Purification and characterization of recombinant affinity peptide-tagged oat phytochrome A.

Full-length Avena sativa (oat) phytochrome A (ASPHYA) was expressed in the yeast Saccharomyces cerevisiae and purified to apparent homogeneity. Expression of an ASPHYA cDNA that encoded the full-length photoreceptor with a 15 amino acid 'strep-tag' peptide at its C-terminus produced a single polypeptide with a molecular mass of 124 kDa.
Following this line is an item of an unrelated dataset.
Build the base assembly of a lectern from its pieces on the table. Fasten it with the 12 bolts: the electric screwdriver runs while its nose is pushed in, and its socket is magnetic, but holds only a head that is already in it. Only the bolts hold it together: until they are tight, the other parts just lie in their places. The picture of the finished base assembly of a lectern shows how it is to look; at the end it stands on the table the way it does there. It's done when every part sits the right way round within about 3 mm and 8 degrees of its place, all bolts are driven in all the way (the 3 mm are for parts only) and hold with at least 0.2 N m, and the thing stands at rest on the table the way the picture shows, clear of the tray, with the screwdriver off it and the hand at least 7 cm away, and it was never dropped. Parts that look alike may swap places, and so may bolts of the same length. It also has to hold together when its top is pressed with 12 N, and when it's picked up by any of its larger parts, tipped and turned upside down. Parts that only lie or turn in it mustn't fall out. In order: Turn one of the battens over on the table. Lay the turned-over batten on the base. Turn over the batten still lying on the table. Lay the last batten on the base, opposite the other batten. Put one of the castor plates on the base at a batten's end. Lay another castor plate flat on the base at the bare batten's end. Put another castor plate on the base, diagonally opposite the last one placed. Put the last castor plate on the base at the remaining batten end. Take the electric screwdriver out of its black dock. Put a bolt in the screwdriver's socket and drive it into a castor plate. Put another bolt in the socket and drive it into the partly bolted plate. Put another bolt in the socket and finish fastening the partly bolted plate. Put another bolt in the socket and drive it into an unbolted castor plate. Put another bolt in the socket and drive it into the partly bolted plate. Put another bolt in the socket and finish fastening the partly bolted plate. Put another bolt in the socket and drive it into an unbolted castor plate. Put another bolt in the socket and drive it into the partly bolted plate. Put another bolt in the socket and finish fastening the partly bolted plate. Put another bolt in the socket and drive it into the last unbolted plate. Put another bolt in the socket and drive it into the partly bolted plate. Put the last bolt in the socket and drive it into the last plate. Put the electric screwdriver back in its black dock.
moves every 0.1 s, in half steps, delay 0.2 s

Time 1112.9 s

This strep-tagged polypeptide (ASPHYA-ST) bound tightly to streptavidin agarose and was selectively eluted using diaminobiotin, with a chromatographic efficiency of 45%. Incubation of ASPHYA-ST with phytochromobilin (P phi B) and the unnatural chromophore precursors, phycocyanobilin (PCB) and phycoerythrobilin (PEB), produced covalent adducts that were similarly affinity purified. Both P phi B and PCB adducts of ASPHYA-ST were photoactive--the P phi B adduct displaying spectrophotometric properties nearly indistinguishable from those of the native photoreceptor, and the PCB adduct exhibiting blue-shifted absorption maxima. Although the PEB adduct of ASPHYA-ST was photochemically inactive, it was intensely fluorescent with an excitation maximum at 576 nm and emission maxima at 586 nm. The superimposability of its absorption and fluorescence excitation spectra established that a single biliprotein species was responsible for fluorescence from the adduct produced when ASPHYA-ST was incubated with PEB. Steric exclusion HPLC also confirmed that ASPHYA-ST and its three bilin adducts were homodimers, as has been established for phytochrome A isolated from natural sources. The ability to express and purify recombinant phytochromes with biochemical properties very similar to those of the native molecule should facilitate detailed structural analysis of this important class of photoreceptors.[1]